Machine Learning methods to analyze large and complex datasets: There have been significant developments in the field of pattern recognition and function approximation (uncovering relationship between variables). These analytical methods are known as ‘Machine Learning’ and are part of the broader disciplines of Statistics and Computer Science. Machine Learning techniques enable analysis of large and unstructured datasets and construction of trading strategies. In addition to methods of Classical Machine Learning (that can be thought of as advanced Statistics), there is an increased focus on investment applications of Deep Learning (an analysis method that relies on multi-layer neural networks), as well as Reinforcement learning (a specific approach that is encouraging algorithms to explore and find the most profitable strategies). While neural networks have been around for decades10, it was only in recent years that they found a broad application across industries. The year 2016 saw the widespread adoption of smart home/mobile products like Amazon Echo11, Google Home and Apple Siri, which relied heavily on Deep Learning algorithms. This success of advanced Machine Learning algorithms in solving complex problems is increasingly enticing investment managers to use the same algorithms.
While there is a lot of hype around Big Data and Machine Learning, researchers estimate that just 0.5% of the data produced is currently being analyzed [Regalado (2013)]. These developments provide a compelling reason for market participants to invest in learning about new datasets and Machine Learning toolkits.
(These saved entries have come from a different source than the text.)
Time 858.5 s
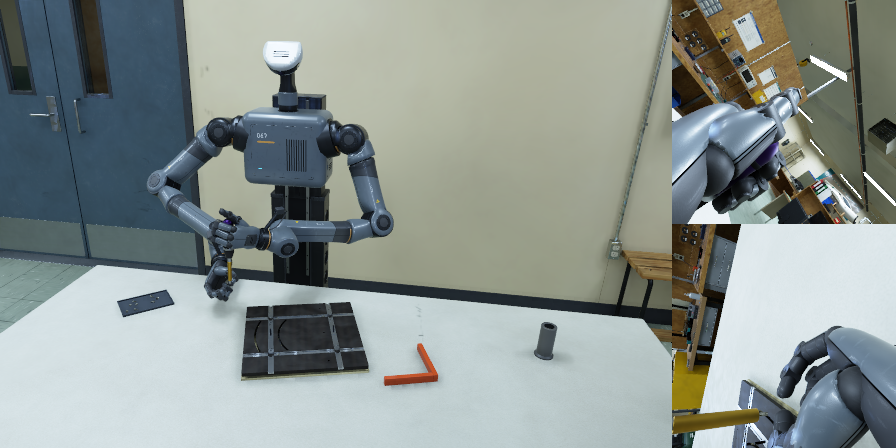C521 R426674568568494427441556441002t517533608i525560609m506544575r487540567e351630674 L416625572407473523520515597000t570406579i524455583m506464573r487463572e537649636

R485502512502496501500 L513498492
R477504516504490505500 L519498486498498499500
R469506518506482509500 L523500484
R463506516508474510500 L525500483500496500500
Here is a link to the full report.
Over the years I’ve seen a great deal of commentary about the petrodollar and the oil economy and no doubt that has been lynchpin of economic growth for much of the last century. After all every country uses oil but not every country produces it and the fact it is denominated in Dollars gives the USA, as the onetime largest consumer, an important advantage. However, if we look forward rather than backward, there is a compelling argument for considering that the data driven economy is what is likely to drive economic growth in future.
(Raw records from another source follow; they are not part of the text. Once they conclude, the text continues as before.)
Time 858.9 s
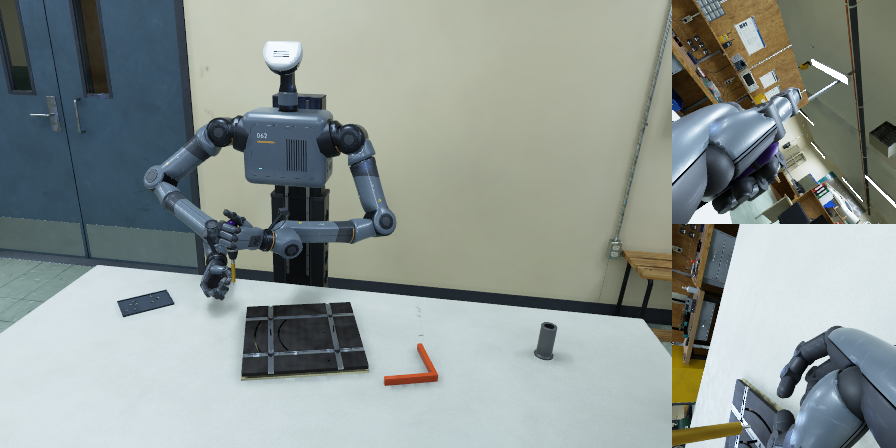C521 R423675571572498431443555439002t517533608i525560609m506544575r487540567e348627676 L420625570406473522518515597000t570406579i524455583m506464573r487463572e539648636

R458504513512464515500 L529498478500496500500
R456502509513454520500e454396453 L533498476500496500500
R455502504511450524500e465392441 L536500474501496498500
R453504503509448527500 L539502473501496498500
If we are prepared to stand back and look at the evidence not on an individual basis but rather as a trend we can possibly see the future. The companies curating massive data collection such as Apple, Alphabet/Google, Amazon, Facebook, Tencent, Baidu, Alibaba, JD.com, coupled with mobile phone networks like Verizon, AT&T, Vodafone, CK Hutchinson, China Mobile etc. and companies like Tesla and Netflix have the raw materials to cater product offerings and marketing to specific interests and demographics which offers an avenue to acquire a great proportion of the consumer’s monthly spending. There relative performance is a testament to the success of the architecture they own and the increasingly high barriers to entry to acquiring novel data sets.
The evolution of machine learning in finance is being pioneered by hedge funds and investment banks because it represents the next frontier where they can develop an edge not readily available to the public. This article from Bloomberg may also be of interest.
It is not possible to completely depend on machine learning and artificial intelligence for all decisions but what they offer is a massive support to evidence-based decision making that was never possible before. That is a gamechanger for investment potential in both investing and business because it has the potential to decrease risk by reducing the number of unknowns. On its own machine learning is a driving force behind a secular bull market and that is before we consider how well it can be integrated with other rapidly developing technologies in heathcare, energy and consumer products.